Uno dei brand italiani di moda casual più popolari negli anni novanta è fallito dopo aver sottoscritto una fideiussione “omnibus”, che la Corte di Cassazione ha dichiarato nulla con tre sentenze emesse su altri casi dal 2017 al 2019. Precedenti che ora potrebbero pesare in giudizio, almeno in sede civile. La vicenda è quella dei marchi Balloon e Blunauta, nati a Roma negli anni ‘70 e a un certo punto, verso la fine del secolo, diffusissimi in tutta Italia, con una giovane – ma già molto nota – Charlize Theron che prestò il suo volto a una delle collezioni di punta realizzate nella boutique di piazza di Spagna. L’intuizione dei fratelli Greco fu quella di andare a prendersi le materie prime direttamente in Cina. Poi all’inizio degli anni 2000 la crisi di liquidità e il precipizio, certificato con la sottoscrizione di uno strumento finanziario per il quale la famiglia di imprenditori da tempo ha fatto ricorso in giudizio contro l’Unicredit.

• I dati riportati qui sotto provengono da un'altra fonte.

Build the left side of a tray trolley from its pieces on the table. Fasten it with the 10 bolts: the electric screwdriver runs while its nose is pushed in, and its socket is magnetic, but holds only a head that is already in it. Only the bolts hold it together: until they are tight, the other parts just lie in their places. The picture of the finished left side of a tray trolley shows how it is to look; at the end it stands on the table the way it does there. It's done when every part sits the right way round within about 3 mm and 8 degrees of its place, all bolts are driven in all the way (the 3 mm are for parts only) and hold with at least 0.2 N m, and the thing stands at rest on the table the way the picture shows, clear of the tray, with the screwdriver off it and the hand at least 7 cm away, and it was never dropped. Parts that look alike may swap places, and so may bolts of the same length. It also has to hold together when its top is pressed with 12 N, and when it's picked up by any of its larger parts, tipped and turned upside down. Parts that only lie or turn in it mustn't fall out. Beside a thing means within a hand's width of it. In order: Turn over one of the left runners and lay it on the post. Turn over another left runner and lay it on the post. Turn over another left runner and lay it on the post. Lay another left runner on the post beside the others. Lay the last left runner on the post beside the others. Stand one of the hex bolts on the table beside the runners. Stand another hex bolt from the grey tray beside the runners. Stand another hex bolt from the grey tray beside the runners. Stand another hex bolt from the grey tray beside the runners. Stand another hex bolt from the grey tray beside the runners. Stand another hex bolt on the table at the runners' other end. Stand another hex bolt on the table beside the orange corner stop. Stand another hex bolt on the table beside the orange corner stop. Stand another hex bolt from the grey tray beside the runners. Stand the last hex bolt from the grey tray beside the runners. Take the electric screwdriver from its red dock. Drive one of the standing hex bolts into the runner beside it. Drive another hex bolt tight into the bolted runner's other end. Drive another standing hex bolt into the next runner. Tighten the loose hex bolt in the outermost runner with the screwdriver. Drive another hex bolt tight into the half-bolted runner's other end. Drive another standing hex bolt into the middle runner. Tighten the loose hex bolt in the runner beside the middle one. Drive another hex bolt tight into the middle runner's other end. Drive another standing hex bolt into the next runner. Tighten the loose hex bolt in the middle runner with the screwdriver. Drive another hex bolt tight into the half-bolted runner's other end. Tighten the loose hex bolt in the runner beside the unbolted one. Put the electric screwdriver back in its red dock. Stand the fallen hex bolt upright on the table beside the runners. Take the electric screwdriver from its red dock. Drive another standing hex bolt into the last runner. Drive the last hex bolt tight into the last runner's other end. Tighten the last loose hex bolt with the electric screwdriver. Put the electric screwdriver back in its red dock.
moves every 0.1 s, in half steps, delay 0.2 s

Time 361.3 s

A distanza di 16 anni da quella firma, oggi i Greco si aspettano almeno una transazione economica da parte della banca, nel tentativo di salvare le proprie abitazioni sull’Appia Antica (tuttora ipotecate), ultimi baluardi di un importante patrimonio immobiliare ormai dilapidato. “Siamo esausti, speriamo di arrivare a questo risultato più volte ventilato”, dice a ilfattoquotidiano.it Roberto Greco, 73enne capostipite della famiglia. La fideiussione, una “garanzia senza limiti in bianco”, come spiegano i legali degli imprenditori, fu richiesta da Unicredit per garantire “personalmente e illimitatamente” i debiti dell’azienda “che aveva un ampio patrimonio immobiliare, assai più alto del debito con la banca”, in quanto “solo gli uffici centrali sono stati periziati in 7 milioni di euro di valore, mentre il debito era di circa 6 milioni”. Il prodotto bancario fu sottoscritto da tutti e tre i fratelli, Roberto, Gabriella e Giorgio Greco.

Gli avvocati ritengono che le fideiussioni rese a Unicredit non siano valide in quanto aderenti a quelle di cui la Cassazione, con sentenza n. 29810 del 12 dicembre 2017, ha sancito la nullità. Queste, infatti, sarebbero state sottoscritte in conformità al modello Abi del 2003. Ma proprio questo schema venne sottoposto al vaglio della Banca d’Italia che, con provvedimento n. 55 del 2 maggio 2005, dichiarò che ben 3 articoli dello schema contrattuale fossero in contrasto con la legge 287/90, meglio nota come normativa per la tutela della concorrenza e del mercato (antitrust). La Suprema Corte ha poi applicato il pronunciamento del 2017 in altre due sentenze successive, la 3016/2018 e la 9354/2019, entrambe allegate al ricorso dei creatori del marchio Balloon. Si tratta di contratti bancari ampiamente utilizzati negli anni 2000 da diversi istituti bancari e su cui ci sono depositati nei tribunali italiani centinaia di ricorsi. Scrivono i legali: “La signora Gabriella Greco sottoscrisse la fideiussione senza che la stessa potesse avere alcuna possibilità di scelta in ordine alle condizioni contrattuali”; in pratica “fu obbligata onde evitare un danno ingiusto”, derivante dal fatto che “tutte le linee di credito concesse alla debitrice principale sarebbero state revocate”.

Va detto che la famiglia aveva anche fatto ricorso in sede penale contro i “tassi usurari” applicati, ma l’inchiesta riaperta nel 2016 dalla Procura di Roma è stata archiviata: “La banca non ha applicato tassi illeciti”, ha spiegato una perizia del tribunale. E comunque non sono stati trovati elementi per certificare l’eventuale dolo da parte della banca, che ha seguito lo schema contrattuale Abi. “Sono anni che combattiamo contro qualcosa di molto più grande di noi”, sottolinea Roberto Greco, che nel corso di questi 16 anni ha visto sgretolarsi quanto costruito in 30 anni di imprenditoria: “Oggi siamo esausti – dice – spero davvero che si arrivi a una conclusione e che la banca dia seguito genuinamente alla transazione più volte ventilata”.